Cutaneous lesions caused by Nocardia form tender subcutaneous nodules that spread up the extremity in a linear fashion. These lesions also may produce sulfurlike granules similar to sporotrichosis. It is not unusual to see secondary skip-type lesions more proximal in the affected extremity.^2,3,9,11

Nocardia is relatively easy to grow in culture from cutaneous lesions, but a few idiosyncrasies should be noted. A native to soil and decaying vegetation, N brasiliensis grows easily on common culture mediums in aerobic conditions, but supplementation with 10% CO₂ may promote colony growth.⁶ The colonies themselves will develop a velvety appearance on the agar because of its aerial hyphae. These colonies start very small and may be slow growing; therefore, there is a risk of plate overgrowth by contaminant bacteria.^2,6,11 Some laboratories will discard cultures after 3 to 7 days if there is no growth, which adds to the risk of delayed diagnosis. If N brasiliensis is considered in the differential diagnosis, the laboratory should be notified because the cultures may take several weeks to grow colonies large enough for identification.² Some authors recommend keeping Nocardia cultures for 6 weeks before discarding them as negative.¹⁰ More rapid diagnosis may be made by skin biopsy and microscopic evaluation of the lesion.¹¹

There is a tendency for local recurrence of the infection, which requires a longer course of oral antibiotics.^1,6 Treatment of chronic lesions may demand up to one year of oral antibiotics. Trimethoprim-sulfamethoxazole has a high therapeutic-to-toxic ratio and synergistically inhibits folate metabolism in Nocardia, effectively killing the organism.¹N brasiliensis also has demonstrated adequate sensitivity to minocycline, providing a viable second choice of therapy.⁶

Conclusion

N brasiliensis is an uncommon infectious agent.
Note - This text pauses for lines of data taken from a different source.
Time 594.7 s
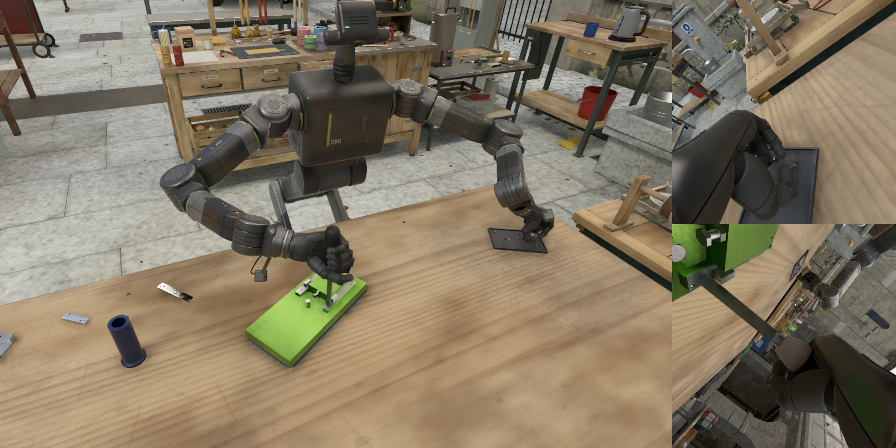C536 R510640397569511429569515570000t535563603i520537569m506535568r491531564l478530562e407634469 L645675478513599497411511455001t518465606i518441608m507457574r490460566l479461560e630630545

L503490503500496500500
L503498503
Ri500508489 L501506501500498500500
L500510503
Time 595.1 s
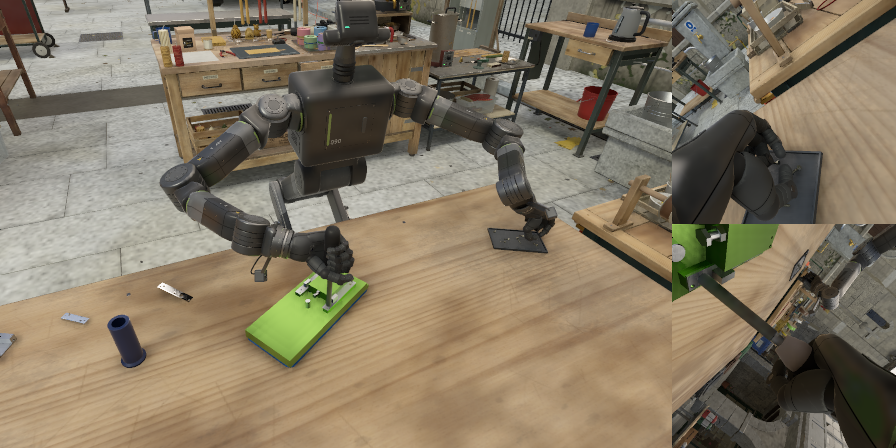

When infection does occur, it is often misdiagnosed, which prolongs the treatment course and increases the potential for chronicity. This organism should be considered in penetrating hand injuries contaminated by soil; cutaneous infections that worsen despite surgical debridement and standard antibiotics; recurrent cutaneous infections; and infections in which sporotrichosis is a possible etiology.⁶ In suspected cases of N brasiliensis infection, clinicians should notify the laboratory to prolong the duration of incubation. When the diagnosis of N brasiliensis infection is made, a prolonged course of oral antibiotics is recommended.